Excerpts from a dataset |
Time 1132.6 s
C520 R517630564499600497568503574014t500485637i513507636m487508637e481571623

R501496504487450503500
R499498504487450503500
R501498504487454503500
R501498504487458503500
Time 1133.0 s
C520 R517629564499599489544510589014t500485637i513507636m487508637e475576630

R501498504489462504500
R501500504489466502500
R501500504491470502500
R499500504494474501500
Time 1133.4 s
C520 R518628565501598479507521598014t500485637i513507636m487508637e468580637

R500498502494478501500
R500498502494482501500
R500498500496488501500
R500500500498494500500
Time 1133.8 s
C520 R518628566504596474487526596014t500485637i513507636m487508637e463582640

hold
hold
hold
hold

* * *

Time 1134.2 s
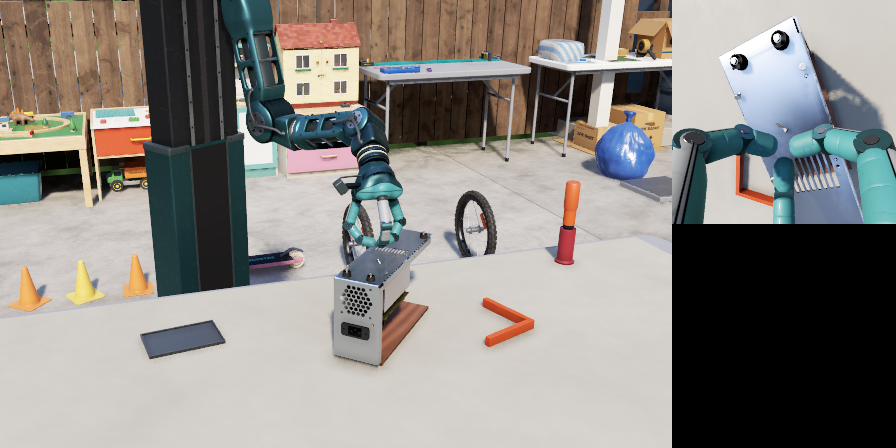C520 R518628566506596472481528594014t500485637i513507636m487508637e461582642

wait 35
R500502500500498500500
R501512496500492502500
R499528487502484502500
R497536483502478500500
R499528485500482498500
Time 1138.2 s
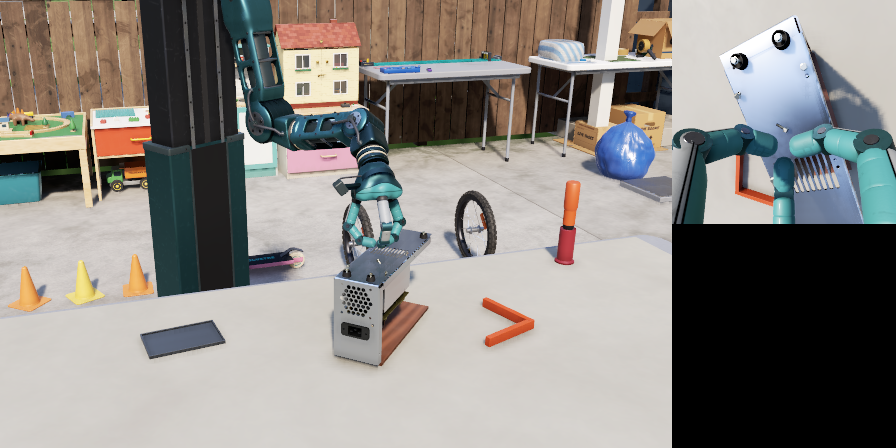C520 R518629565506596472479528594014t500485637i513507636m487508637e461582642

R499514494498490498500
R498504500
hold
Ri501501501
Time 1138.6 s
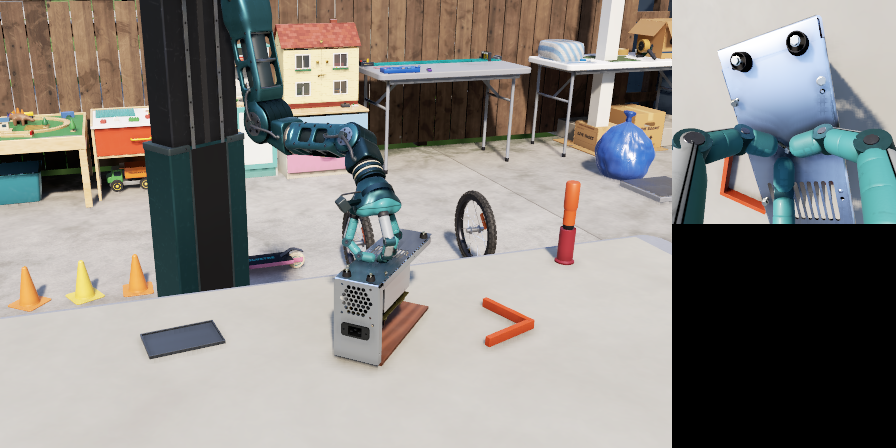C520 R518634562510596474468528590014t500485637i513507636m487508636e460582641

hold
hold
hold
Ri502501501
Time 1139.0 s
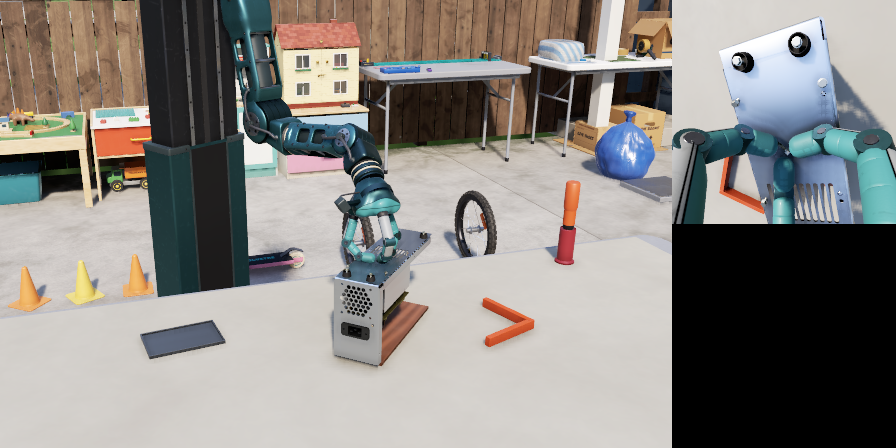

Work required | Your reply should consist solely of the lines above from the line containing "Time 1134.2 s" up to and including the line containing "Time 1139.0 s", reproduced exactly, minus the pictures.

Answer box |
Time 1134.2 s
C520 R518628566506596472481528594014t500485637i513507636m487508637e461582642

wait 35
R500502500500498500500
R501512496500492502500
R499528487502484502500
R497536483502478500500
R499528485500482498500
Time 1138.2 s
C520 R518629565506596472479528594014t500485637i513507636m487508637e461582642

R499514494498490498500
R498504500
hold
Ri501501501
Time 1138.6 s
C520 R518634562510596474468528590014t500485637i513507636m487508636e460582641

hold
hold
hold
Ri502501501
Time 1139.0 s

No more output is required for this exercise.